War and Peace: horse power, progress and prosperity
The man-horse miracle, from dawn to decadence
Part 2 of 2, read part 1
In 1219 AD, the largest state west of China was the Khwarezmian Empire, encompassing Iran and Central Asia. Genghis Khan had recently sent a large caravan of merchants into Khwarezmian territory to trade, establish relations and quite possibly also to spy. The Khwarezmians seized the delegation, confiscated the merchants’ goods and promptly executed them all. An enraged Khan sent three ambassadors to the Shah to protest this action: a Muslim envoy and two Mongols. The Shah was not cowed; this time he executed the Muslim and shaved the Mongols’ beards off before dispatching the pair back east. This was a grave insult, and Khan marshaled his forces to pivot westward for a strike against a foe 3,000 km away.
The Mongol invasion was rapid, and its impact was gale force. Hundreds of thousands of warriors streamed through the Dzungarian Gate, a narrow six-mile gap between the vast mountain formations that loom over Eurasia’s heart at the border between Chinese Xinjiang and Kazakhstan. A single Mongol warrior usually had at least three to five horses, rotating them as mounts to keep them all fresh. These ponies were hardy, used to foraging across the vast central Eurasian grasslands and living off the land.
Equid resources enabled the destruction of Bukhara, one of the largest cities of the day. Expecting a long campaign of drawn-out siege warfare against the numerically superior Mongols, the Khwarezmians stationed garrison troops near the frontier, toward the Ili Valley in eastern Kazakhstan. Genghis Khan, anticipating this, instead drove his forces directly through the 300 miles of the Kyzylkum desert, arriving unexpectedly at a lightly defended Bukhara in February 1220. With the inhabitants caught unprepared, the Mongols sacked the city, shocking the world with their brutality, burning the city to the ground and slaughtering all the inhabitants, save for those deemed economically valuable as slaves.
The ease of this conquest spurred Mongol general Subutai to next undertake the“Great Raid” of 1222, a grand tour of destruction which would showcase the range and effectiveness of the Mongols. Embarking from Bukhara, Subutai led 20,000 mounted warriors through northern Iran, and then up into the Caucasus, defeating the armies of the kingdom of Georgia, before exiting on the Kuban steppe, between the Black and Caspian Seas. Here, the Mongols easily dispatched a vast coalition of Alans, Circassians and Kipchak Turks, before marching north and crushing a combined force of Kievan Rus and Cuman Turks at the Battle of Khalkha. Subutai then wheeled his forces back east, raiding other Turkic tribes north of the Caspian, before returning to Central Asia. All told, it took about a year and a half and 3,500 miles for the Mongol force to sweep a great destructive arc, smashing its way through resistant armies all along the way.
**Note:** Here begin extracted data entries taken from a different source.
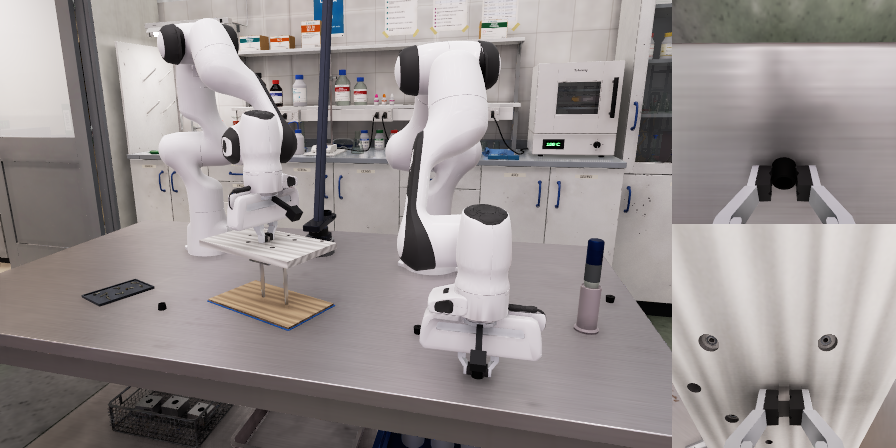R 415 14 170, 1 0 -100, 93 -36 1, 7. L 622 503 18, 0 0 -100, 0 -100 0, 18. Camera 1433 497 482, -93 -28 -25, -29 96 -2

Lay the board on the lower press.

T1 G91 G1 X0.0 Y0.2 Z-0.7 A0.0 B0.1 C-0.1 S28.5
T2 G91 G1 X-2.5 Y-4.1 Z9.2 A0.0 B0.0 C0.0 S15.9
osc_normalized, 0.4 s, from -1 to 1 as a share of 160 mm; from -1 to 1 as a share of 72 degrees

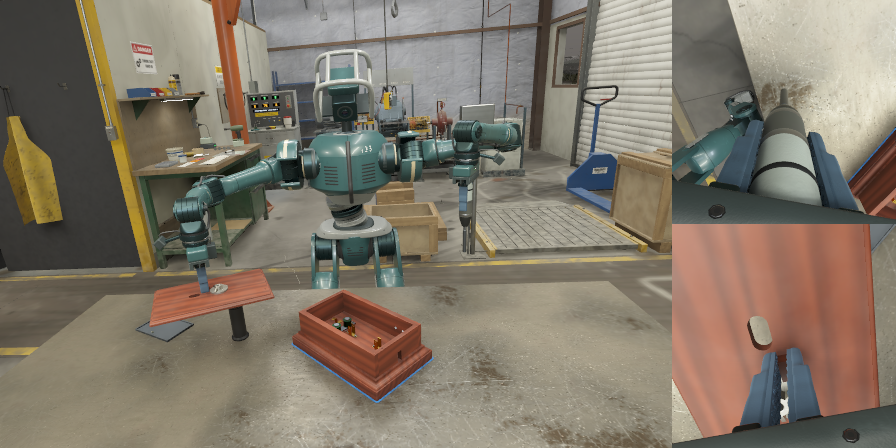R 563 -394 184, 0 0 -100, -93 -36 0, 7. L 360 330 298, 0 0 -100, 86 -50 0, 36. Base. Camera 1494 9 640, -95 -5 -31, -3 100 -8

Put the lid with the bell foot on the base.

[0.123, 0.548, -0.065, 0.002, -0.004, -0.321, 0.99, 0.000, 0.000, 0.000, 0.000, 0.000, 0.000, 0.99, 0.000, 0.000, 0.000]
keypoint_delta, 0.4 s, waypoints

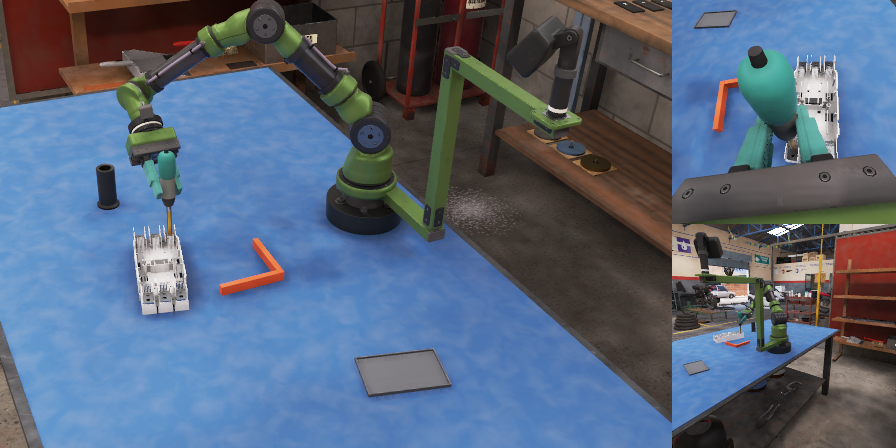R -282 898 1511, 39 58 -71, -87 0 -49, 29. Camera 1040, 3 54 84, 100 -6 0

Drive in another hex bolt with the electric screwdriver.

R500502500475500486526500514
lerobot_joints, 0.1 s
Mongols are a fierce, hardy people, but the success of their conquest of Eurasia, from the Adriatic to the South China Sea, drew on a natural resource their contemporaries could only envy, a massive stock of horses. Today the Republic of Mongolia, which covers only a portion of the historical Mongolia (the remaining vast regions now enfolded within northern China’s borders), has 5 million horses for its 3.5 million humans. Despite their numerical inferiority, the ability of every nomad to ride and hunt from horseback allowed steppe nomads to mobilize every adult male for war.
And obviously, radically increased mobility is one of the key reasons humans domesticated horses and promptly conscripted them into their military conflicts. A horse’s walking speed might be equivalent to a human’s, but a trot is three or four times faster, and a horse with a rider can realistically maintain this pace for half an hour. A full gallop is 30 miles per hour, a pace that could easily be sustained for the short distances battle requires. Horses in war immediately opened up the path to international conflicts on a scale that we now take for granted. The world’s first documented battle took place at Kadesh in Syria in 1274 BC, between Egyptian forces led by Ramesses II and Hittite forces under Muwatalli II. Thousands of chariots clashed in what proved to be a stalemate, but Kadesh showed that hostilities between geographically distant great powers were now possible. An army on the hoof can move much faster than mere foot soldiers and also transport far more materiel for the campaign.